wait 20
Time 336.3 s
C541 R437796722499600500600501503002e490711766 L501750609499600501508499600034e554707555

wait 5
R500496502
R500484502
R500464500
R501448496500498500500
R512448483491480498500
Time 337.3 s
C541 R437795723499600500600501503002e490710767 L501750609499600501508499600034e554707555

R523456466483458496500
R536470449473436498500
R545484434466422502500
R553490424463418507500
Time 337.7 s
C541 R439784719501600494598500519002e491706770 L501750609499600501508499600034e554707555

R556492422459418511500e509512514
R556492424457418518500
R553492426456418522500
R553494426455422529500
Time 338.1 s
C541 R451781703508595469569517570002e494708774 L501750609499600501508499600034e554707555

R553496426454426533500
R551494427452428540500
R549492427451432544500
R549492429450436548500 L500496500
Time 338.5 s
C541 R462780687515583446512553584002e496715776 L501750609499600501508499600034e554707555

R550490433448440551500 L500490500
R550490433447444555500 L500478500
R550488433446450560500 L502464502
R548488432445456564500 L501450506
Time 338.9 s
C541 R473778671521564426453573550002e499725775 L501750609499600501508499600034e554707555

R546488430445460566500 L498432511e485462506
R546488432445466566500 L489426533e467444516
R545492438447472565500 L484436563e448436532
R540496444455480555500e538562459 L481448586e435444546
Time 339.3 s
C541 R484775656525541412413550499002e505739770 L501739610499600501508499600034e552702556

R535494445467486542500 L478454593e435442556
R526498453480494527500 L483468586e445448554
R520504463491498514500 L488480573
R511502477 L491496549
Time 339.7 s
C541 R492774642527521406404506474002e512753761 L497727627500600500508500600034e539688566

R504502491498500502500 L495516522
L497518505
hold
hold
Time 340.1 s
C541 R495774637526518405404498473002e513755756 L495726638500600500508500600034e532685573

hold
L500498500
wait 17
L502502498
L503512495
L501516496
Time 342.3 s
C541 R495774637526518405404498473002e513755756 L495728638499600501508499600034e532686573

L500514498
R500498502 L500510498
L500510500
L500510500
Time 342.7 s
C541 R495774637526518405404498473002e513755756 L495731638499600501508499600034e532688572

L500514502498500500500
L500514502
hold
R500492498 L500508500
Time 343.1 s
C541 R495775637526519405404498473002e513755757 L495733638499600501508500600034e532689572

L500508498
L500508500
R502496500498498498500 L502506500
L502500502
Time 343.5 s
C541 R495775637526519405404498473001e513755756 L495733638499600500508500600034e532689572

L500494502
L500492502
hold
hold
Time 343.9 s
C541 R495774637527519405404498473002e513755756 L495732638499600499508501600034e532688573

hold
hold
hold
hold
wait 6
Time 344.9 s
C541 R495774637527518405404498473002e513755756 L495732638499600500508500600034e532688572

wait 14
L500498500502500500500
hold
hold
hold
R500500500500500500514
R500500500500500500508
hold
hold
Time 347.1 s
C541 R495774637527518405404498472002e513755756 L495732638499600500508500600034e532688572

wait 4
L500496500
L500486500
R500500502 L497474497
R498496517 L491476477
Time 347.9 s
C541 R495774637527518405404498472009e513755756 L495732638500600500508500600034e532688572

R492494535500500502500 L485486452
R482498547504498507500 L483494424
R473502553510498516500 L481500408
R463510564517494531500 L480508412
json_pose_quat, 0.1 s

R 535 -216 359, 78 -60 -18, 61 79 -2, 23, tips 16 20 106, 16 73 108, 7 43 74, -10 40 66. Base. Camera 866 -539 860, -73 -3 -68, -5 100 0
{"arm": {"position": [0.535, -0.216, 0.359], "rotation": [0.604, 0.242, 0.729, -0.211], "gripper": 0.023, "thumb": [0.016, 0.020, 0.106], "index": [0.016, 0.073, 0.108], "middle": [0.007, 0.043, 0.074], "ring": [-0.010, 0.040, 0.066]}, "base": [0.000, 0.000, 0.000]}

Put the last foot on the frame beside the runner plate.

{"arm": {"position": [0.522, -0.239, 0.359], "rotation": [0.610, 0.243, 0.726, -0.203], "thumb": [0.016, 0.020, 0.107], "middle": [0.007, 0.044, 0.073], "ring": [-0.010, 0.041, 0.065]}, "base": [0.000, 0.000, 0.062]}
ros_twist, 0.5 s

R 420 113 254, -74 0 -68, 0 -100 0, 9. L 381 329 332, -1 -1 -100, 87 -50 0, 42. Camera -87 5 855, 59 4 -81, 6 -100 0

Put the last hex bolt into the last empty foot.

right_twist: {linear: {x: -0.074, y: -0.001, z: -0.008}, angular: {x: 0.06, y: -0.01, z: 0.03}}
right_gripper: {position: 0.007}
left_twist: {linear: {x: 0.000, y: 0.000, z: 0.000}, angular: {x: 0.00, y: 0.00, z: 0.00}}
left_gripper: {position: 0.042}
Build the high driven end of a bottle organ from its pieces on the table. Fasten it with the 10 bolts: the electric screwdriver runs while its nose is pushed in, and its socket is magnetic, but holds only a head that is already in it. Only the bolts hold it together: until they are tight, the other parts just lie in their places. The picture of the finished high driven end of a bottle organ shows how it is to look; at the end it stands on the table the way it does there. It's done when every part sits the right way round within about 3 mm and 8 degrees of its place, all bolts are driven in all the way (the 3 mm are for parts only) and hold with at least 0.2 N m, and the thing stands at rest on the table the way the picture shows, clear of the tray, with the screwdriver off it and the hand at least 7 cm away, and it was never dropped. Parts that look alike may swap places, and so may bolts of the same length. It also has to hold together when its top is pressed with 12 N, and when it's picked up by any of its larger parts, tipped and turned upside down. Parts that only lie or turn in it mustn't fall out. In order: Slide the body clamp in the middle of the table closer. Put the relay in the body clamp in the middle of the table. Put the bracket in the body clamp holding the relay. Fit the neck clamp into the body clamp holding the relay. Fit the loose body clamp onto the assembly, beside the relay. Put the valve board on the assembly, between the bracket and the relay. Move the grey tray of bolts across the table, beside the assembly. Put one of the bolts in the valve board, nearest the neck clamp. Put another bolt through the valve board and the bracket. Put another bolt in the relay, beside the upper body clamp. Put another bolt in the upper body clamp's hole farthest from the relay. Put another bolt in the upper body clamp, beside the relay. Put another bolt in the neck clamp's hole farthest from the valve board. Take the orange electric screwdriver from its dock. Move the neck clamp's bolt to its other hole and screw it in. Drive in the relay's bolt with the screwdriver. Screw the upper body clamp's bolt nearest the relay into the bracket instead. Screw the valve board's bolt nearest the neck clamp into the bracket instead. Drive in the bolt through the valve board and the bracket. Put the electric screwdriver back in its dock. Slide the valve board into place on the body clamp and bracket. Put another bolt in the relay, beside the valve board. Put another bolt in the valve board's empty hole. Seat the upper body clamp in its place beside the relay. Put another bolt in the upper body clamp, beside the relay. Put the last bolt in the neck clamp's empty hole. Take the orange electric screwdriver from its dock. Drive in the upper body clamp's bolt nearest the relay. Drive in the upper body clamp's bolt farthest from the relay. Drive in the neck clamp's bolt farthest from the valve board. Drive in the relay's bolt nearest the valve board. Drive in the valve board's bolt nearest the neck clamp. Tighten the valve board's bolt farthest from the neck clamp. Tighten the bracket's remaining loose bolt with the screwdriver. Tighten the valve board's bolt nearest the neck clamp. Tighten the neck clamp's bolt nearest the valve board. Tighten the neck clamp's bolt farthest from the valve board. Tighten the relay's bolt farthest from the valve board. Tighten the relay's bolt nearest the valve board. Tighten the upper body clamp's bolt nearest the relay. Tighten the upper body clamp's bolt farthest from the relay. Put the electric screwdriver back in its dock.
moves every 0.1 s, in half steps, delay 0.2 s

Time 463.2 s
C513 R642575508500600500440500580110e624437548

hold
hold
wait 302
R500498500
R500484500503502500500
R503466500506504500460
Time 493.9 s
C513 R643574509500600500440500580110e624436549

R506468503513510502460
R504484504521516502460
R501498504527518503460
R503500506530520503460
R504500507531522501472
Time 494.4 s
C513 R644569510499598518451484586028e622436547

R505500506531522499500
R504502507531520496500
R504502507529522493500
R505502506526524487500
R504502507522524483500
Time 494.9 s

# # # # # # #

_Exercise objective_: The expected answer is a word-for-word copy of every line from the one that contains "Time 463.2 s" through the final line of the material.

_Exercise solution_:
Time 463.2 s
C513 R642575508500600500440500580110e624437548

hold
hold
wait 302
R500498500
R500484500503502500500
R503466500506504500460
Time 493.9 s
C513 R643574509500600500440500580110e624436549

R506468503513510502460
R504484504521516502460
R501498504527518503460
R503500506530520503460
R504500507531522501472
Time 494.4 s
C513 R644569510499598518451484586028e622436547

R505500506531522499500
R504502507531520496500
R504502507529522493500
R505502506526524487500
R504502507522524483500
Time 494.9 s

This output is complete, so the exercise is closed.